I am unable to concur in the reason given for allowing the trial court to set aside the judgment against Glenn Smith. It is said that since the court's order is silent as to the ground upon which the judgment is vacated, we cannot assume that the trial court's reason was the inconsistency between the verdict for Mrs. Smith and that against her husband. It does not seem to me that the record supports this conclusion.
In his motion Smith pointed out that the jury had awarded damages to his wife and yet had failed to allow compensation for medical expenses that were established by undisputed testimony. The prayer in the motion was that the judgment against Smith be set aside. The court's order recites that the motion is presented to the court and that after hearing argument of counsel the court vacates the judgment.
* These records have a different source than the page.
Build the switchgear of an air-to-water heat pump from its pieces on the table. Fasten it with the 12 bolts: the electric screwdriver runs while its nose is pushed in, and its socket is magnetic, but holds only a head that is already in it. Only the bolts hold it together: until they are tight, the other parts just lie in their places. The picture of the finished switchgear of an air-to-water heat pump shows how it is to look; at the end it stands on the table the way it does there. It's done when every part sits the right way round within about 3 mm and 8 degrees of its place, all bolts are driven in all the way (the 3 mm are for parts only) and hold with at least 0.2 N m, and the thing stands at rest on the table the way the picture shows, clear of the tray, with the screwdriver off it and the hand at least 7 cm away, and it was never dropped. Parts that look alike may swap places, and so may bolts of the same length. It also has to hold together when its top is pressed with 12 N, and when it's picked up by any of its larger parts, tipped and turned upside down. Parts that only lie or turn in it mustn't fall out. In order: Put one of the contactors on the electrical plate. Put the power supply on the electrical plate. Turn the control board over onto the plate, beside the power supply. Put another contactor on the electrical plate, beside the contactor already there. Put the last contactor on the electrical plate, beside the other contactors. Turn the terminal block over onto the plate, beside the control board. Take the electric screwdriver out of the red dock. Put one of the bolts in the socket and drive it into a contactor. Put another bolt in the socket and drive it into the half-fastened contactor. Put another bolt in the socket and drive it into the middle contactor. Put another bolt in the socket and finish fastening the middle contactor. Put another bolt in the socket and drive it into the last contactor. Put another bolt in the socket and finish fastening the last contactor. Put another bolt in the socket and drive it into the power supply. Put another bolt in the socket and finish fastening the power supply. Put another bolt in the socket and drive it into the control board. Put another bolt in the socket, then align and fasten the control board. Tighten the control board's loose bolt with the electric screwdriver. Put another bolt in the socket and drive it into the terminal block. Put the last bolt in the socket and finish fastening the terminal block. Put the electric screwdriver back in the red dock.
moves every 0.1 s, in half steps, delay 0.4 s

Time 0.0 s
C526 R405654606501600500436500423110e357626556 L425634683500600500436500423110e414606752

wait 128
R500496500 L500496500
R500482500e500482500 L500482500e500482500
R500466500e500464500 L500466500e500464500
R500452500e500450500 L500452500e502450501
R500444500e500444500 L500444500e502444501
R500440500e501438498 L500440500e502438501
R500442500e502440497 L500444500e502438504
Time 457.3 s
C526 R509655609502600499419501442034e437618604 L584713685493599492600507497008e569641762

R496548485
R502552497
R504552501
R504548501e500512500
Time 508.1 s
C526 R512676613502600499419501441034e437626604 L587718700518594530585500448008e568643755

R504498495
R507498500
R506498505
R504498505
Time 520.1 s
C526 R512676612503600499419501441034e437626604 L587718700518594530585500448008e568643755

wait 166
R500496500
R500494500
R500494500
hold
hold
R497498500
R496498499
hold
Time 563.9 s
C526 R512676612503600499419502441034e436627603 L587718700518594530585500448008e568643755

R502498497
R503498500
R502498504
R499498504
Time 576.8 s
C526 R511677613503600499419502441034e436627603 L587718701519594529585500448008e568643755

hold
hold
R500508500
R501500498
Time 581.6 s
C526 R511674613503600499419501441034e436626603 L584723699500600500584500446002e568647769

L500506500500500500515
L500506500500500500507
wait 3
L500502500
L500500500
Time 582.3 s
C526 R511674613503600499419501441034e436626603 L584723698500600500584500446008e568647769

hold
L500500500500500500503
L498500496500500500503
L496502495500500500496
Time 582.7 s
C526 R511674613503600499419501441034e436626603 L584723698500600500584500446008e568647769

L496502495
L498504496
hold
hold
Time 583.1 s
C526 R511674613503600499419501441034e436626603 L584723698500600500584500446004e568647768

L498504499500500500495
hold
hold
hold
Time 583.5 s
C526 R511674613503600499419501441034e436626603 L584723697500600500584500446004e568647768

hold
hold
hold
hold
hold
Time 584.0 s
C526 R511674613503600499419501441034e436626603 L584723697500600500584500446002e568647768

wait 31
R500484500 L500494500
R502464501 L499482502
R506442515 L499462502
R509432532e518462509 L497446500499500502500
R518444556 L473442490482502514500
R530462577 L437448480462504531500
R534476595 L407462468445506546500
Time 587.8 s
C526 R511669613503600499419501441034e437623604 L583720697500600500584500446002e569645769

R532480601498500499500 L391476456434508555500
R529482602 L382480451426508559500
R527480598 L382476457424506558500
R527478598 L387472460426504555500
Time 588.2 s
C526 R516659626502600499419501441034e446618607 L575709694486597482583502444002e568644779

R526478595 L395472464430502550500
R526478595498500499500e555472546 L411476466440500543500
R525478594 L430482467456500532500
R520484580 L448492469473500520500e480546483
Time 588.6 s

To me the only reasonable *Page 190 conclusion is that the court acted in response to, and upon the ground stated in, the motion.
This conclusion is strengthened when we remember that in effect this was a motion for new trial. We have held in cases without number that a party filing a motion for new trial abandons all assignments of error not contained in the motion. See, for example, Ferguson v. Ehrenberg, 39 Ark. 420. Hence Smith abandoned all grounds for new trial except the inconsistency between the verdicts. I think it necessarily follows that the court relied on that ground in vacating the judgment.
If I am correct in my view, then we must decide the additional question of whether the trial court has the power to set aside only one of two inconsistent verdicts. As indicated in the court's opinion, the great majority of the cases elsewhere hold that both verdicts should be set aside, since no one can tell which one truly represents the jury's intention. Here the jury for reasons of its own may have decided to include the medical outlay in the verdict for Mrs. Smith. Of course the jury had no right to adopt such a course under the court's instructions, but neither had it any right to return conflicting verdicts. If my supposition is true, then a second trial for Glenn Smith may result in a double recovery of these medical expenses. I am aware, however, that the minority rule permits what was done in this case, and by this dissent I do not intend to express my own preference between the two lines of authority. My only thought is that the question should be faced and decided.